Speaking last November on the eve of travelling to the Glasgow Climate Change Conference, he made it clear he wanted to see a reduction in gross emissions.

“I think we should be doing a whole lot more, especially given the kind of rubbish record historically,” he said.

The Climate Change Commission, in its emissions budgets published last May, said that if the ETS price went to $50, then that would encourage sufficient exotic forest planting to enable the country to reach net-zero by 2050.

Planting could exceed the Commission’s estimates, given that the current ETS price is $73.45.

Converting farmland to forestry is currently running at a high rate.

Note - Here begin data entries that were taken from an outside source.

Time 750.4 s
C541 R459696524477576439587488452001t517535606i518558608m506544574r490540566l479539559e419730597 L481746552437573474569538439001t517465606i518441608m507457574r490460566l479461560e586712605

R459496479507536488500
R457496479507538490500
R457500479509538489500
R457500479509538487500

Between 1990 and 2019, it is estimated 769,702 hectares of farmland were converted to forest.

The Climate Change Commission said its forecast would see an additional 1.1 million hectares planted in forest before 2050.

These plantings have provoked a strong response from hill country farmers who, through the “50 Shades of Green” movement, have (unsuccessfully) lobbied to have a limit set on the area of farmland that can be converted to forestry.

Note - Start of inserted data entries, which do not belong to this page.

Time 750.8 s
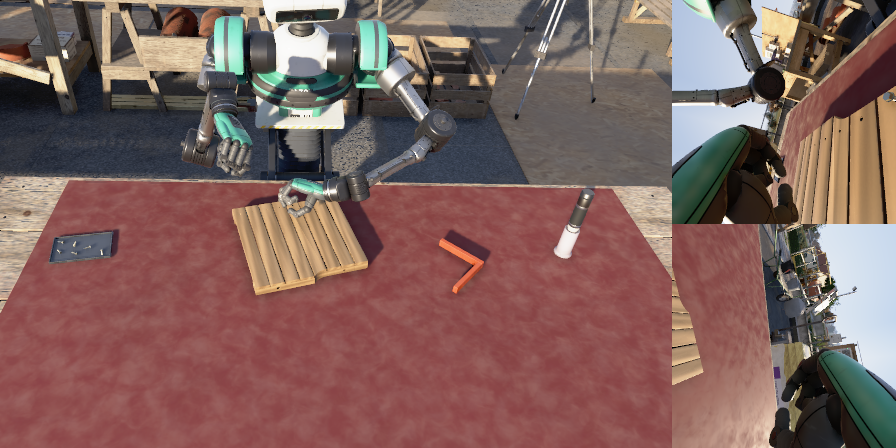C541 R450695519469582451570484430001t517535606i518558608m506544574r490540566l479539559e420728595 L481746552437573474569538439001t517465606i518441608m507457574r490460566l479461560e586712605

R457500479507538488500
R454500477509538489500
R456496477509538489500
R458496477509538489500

Federated Farmers has been becoming increasingly vocal, expressing its concerns about the rate of conversion of farmland.

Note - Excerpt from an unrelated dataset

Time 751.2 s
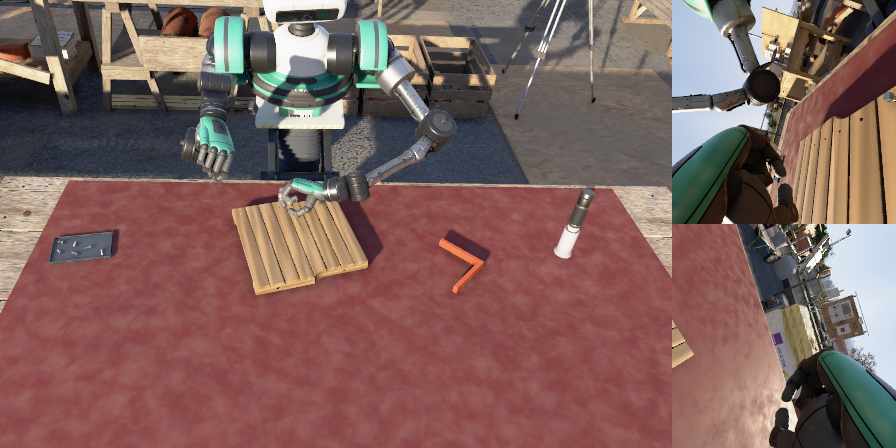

POLITIK National caucus economic advisor Matt Burgess

Burgess concedes that there is a danger that as the ETS price rises so an excessive number of trees could be planted.

“A better (direct, low-cost, low-risk) solution is a cap on afforestation or reduced rewards for forestry in the ETS,” he said.

He says that if the ETS price were to rise to $68 (which it has), then 10% of existing farmland would be planted in trees by 2050 and 19 per cent by 2070.

With this level of planting, by 2050, New Zealand’s net emissions of long-lived greenhouse gases would be negative, and by 2070, New Zealand’s net emissions of all greenhouse gases, including biogenic methane, would approach zero, he said.

“This third finding suggests (near net-zero emissions for all greenhouse gases by 2050 with the ETS at $68) suggests New Zealand can fully deliver on its emissions obligations without exposing agriculture, this country’s largest export sector, to an emissions price,” he said.

This argument flies in the face of current National Party policy and also the widespread debate currently going on within the farming sector over how dairy farmers will account for their emissions.

National supported the current legislation with some qualifications such as a stronger commitment to balancing emissions reductions against the need for food production and what progress other countries were making to emissions targets.

But they also proposed (unsuccessfully) that the conversion of farmland to forestry be reviewed by June this year.

Todd Muller moved a supplementary order paper which said the review should consider the social, economic, cultural, and environmental impact of activities “undertaken for the purpose of generating offsets from removals from land use, land-use change, and the forestry sector.”

And in what is a clear contradiction of the overall thrust of Burgess’s paper, Muller called for the review to consider “the degree to which the use of offsets generated from removals from land use, land-use change, and the forestry sector reduces any incentive created by the 2050 target for the New Zealand economy to transition away from fossil fuels.”

But the report argues that “decarbonisation” — or transitting away from fossil fuels — is not necessary.

“That transport emissions must come down seems close to a universal truth among policymakers,” it says.

“Transport emissions do not need to come down to reduce net emissions.”

The National Party now has a political problem. Its economic advisor is the author of a set of policy proposals that directly clash with its own long-established climate change policies.

Furthermore, what he is proposing runs counter, certainly to Federated Farmers’ current thinking, and probably much more widely across the rural sector, particularly on the east coast of the North Island.

Simon Bridges, Todd Muller, Scott Simpson and the Blue Greens have worked hard to move National on beyond climate change scepticism, and though Burgess is not a climate change sceptic, his fundamental proposition that New Zealand does not need to do anything more to reduce greenhouse gas emissions is going to put him at odds with, at least, the liberal wing of the caucus.